26.10.10

A QUESTÃO DOS "ALTOS SALÁRIOS"



Hoje, em PEDRAS ROLANTES, mais um texto de Venerando de Matos, esclarecedor pela pertinência e acerto da análise. Transcrevemos:


«Não deixa de ser curiosa a forma como os comentadores e políticos usam e abusam da demagogia quando se fala de salários.

Ontem correu a notícia de que os Juízes portugueses, no topo da carreira, eram os “mais bem pagos da Europa”.

Depois percebeu-se que eram os mais bem pagos, comparando o seu rendimento (liquido) como o rendimento médio do país.
Na verdade, como revela hoje o Público, recebem pouco mais de metade que os seus congéneres espanhóis, menos de um terço dos irlandeses. Só os polacos e os checos recebem menos.

Convém recordar que os salários mínimos (e não estamos a falar de salários médios…) em Espanha e na Irlanda são, respectivamente, cerca do dobro e três vezes maiores que em Portugal.

O truque já tinha sido usado contra os médicos e os professores.
Na realidade, num país onde as desigualdades sociais são das maiores da Europa, onde a maior parte do trabalho é precário e mal pago, o rendimento médio é muito baixo e portanto, quem esteja em profissões de topo, que exigem mais estudos e responsabilidades, recebem muito mais que a média miserável do país.

O que não quer dizer que ganhem mais ou tenham um melhor poder de compra que os seus congéneres do resto da Europa, nomeadamente da Europa do Euro, que é com esta que nos devemos comparar.

Recordo-me que, no caso dos professores, apresentavam-se estatísticas da OCDE segundo as quais o rendimento médio dos professores do topo da carreira era maior, comparativamente com os rendimentos médios do país, do que no resto da Europa. Se não me engano, apenas éramos ultrapassados pelo…México.

Por esta lógica, os professores Mexicanos e Portugueses seriam os mais bem pagos dos países da OCDE e foi esta a mensagem que então se procurou passar para a opinião pública, para justificar o corte dos “seus privilégios”.
Contudo, o que acontecia era que, sendo a situação salarial e de qualificação, no México e em Portugal, das piores dos países analisados, o salário das profissões qualificadas era muito superior a essa média.

Na realidade, se observássemos os salários reais, um professor mexicano recebia metade do português e o português ficava muito aquém da média europeia.

Ou seja, na realidade um professor português em final de carreira ( e o mesmo se pode dizer de um médico do SNS, de um professor universitário ou de um Juiz) recebia muito menos e tinha um poder de compra mais reduzido que os seus parceiros europeus, até porque, fazendo o nosso país parte dos países do euro, o custo de vida na maior parte da Europa não é assim tão diferente.

Devemos ainda acrescentar o facto de grande parte dos rendimentos assim noticiados nunca chegar aos seus “beneficiários”, já que, professores, médicos do SNS e juízes que trabalhem no serviço público, recebem apenas cerca de 2/3 daquele rendimento.
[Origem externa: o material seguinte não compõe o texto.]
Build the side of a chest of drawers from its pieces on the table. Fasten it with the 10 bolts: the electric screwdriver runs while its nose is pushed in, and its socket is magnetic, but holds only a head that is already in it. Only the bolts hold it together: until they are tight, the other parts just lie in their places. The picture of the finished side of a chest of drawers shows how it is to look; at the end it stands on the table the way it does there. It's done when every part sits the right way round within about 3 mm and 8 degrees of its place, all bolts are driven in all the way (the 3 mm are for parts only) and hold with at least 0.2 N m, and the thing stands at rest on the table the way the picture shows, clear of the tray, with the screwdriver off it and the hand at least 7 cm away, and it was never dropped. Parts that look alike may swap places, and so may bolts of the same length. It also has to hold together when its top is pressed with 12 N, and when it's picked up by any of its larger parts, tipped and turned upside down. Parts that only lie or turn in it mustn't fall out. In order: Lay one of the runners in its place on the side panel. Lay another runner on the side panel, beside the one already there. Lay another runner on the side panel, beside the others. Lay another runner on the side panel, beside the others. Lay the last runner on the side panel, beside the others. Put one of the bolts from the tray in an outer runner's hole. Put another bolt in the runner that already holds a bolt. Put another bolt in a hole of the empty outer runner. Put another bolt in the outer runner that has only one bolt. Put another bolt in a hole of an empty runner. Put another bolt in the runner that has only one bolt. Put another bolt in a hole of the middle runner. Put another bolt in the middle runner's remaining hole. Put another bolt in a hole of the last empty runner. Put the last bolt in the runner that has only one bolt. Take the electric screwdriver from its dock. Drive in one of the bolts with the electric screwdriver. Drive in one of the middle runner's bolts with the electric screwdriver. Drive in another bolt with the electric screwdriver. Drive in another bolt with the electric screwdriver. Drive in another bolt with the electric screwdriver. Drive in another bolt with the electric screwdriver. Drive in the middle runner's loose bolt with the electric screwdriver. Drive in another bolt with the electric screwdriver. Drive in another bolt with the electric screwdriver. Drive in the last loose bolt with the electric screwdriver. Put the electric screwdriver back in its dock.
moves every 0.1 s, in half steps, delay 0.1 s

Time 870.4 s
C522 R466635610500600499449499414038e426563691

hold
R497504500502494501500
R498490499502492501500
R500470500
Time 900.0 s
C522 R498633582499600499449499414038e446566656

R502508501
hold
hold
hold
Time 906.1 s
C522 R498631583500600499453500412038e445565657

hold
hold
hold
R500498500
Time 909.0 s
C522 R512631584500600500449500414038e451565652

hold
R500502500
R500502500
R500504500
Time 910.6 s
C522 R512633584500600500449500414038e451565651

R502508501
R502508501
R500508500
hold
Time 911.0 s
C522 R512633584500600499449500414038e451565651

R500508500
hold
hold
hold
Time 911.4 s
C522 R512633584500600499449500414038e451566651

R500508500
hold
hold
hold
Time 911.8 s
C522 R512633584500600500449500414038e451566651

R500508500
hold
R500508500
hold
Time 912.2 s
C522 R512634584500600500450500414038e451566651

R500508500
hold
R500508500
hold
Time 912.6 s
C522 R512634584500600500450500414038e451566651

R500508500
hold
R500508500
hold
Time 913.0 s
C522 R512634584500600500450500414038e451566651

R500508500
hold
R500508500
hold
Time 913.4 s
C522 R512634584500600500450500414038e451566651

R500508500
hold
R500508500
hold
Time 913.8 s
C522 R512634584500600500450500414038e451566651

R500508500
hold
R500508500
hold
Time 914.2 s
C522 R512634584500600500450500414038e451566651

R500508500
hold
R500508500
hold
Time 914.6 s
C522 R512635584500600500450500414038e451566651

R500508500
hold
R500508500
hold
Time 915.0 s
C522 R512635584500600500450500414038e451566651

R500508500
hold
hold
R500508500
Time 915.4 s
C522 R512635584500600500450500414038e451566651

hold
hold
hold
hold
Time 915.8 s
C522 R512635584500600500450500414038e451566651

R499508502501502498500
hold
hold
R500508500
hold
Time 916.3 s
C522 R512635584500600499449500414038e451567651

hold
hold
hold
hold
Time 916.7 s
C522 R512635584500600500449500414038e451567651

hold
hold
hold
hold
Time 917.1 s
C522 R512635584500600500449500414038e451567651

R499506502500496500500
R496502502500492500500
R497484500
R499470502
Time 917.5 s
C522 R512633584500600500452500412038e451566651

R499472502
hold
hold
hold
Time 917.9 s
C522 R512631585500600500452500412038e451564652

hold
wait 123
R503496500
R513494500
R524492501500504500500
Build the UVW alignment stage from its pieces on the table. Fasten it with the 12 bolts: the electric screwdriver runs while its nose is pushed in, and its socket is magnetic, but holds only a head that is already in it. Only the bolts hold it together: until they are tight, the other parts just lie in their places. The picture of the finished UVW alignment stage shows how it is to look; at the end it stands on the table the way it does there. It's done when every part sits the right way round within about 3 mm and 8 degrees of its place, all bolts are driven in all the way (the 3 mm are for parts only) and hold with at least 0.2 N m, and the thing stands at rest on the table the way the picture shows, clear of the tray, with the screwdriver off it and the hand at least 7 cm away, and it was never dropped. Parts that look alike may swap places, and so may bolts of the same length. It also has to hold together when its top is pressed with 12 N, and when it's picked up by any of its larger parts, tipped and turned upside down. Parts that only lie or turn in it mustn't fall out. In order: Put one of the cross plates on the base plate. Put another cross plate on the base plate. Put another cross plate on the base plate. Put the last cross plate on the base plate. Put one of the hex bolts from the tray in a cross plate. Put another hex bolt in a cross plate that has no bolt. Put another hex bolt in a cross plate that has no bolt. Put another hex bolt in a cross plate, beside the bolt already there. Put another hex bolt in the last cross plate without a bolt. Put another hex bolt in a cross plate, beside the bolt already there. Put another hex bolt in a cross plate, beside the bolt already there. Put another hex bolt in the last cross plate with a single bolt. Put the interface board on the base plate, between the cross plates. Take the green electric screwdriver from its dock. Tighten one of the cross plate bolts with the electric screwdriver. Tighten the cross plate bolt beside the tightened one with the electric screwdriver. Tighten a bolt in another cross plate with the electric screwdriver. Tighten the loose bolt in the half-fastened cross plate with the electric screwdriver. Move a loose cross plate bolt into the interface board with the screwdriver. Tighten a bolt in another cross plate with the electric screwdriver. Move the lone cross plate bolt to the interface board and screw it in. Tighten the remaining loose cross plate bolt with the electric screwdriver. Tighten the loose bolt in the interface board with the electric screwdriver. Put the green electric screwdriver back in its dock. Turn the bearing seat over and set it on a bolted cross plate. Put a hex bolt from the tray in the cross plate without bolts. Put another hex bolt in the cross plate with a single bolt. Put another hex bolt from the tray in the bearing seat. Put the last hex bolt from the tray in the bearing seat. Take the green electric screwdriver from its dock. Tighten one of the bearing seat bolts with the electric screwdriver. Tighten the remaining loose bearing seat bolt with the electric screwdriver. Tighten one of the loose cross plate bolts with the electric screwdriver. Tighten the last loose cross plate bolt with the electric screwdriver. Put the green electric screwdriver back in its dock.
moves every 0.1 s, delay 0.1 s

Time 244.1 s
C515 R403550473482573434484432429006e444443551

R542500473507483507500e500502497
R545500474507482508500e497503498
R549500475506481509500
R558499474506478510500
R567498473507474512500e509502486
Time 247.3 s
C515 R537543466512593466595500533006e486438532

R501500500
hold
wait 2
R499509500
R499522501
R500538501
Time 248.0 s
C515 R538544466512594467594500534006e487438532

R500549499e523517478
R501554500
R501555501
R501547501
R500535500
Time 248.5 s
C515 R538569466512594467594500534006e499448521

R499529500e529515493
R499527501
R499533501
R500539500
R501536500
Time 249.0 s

O outro terço fica retido para pagamento dos impostos e da segurança social.

Ou seja, usa-se e abusa-se da demagógica manipulação estatística para tentar justificar a retirada de direitos e os cortes salariais, em nome do combate aos “privilegiados” e às “corporações”!!

Esta é uma boa forma de tentar dividir para reinar, fomentando a inveja social dos que pouco têm contra os que têm alguma coisa, desviando a atenção do verdadeiro problema: os salários e as pensões douradas dos “boys”; a fuga maciça aos impostos por parte das profissões liberais; os escandalosos benefícios fiscais do poder financeiro; a corrupção generalizada do poder político e financeiroe que o recurso aos offshores garante.»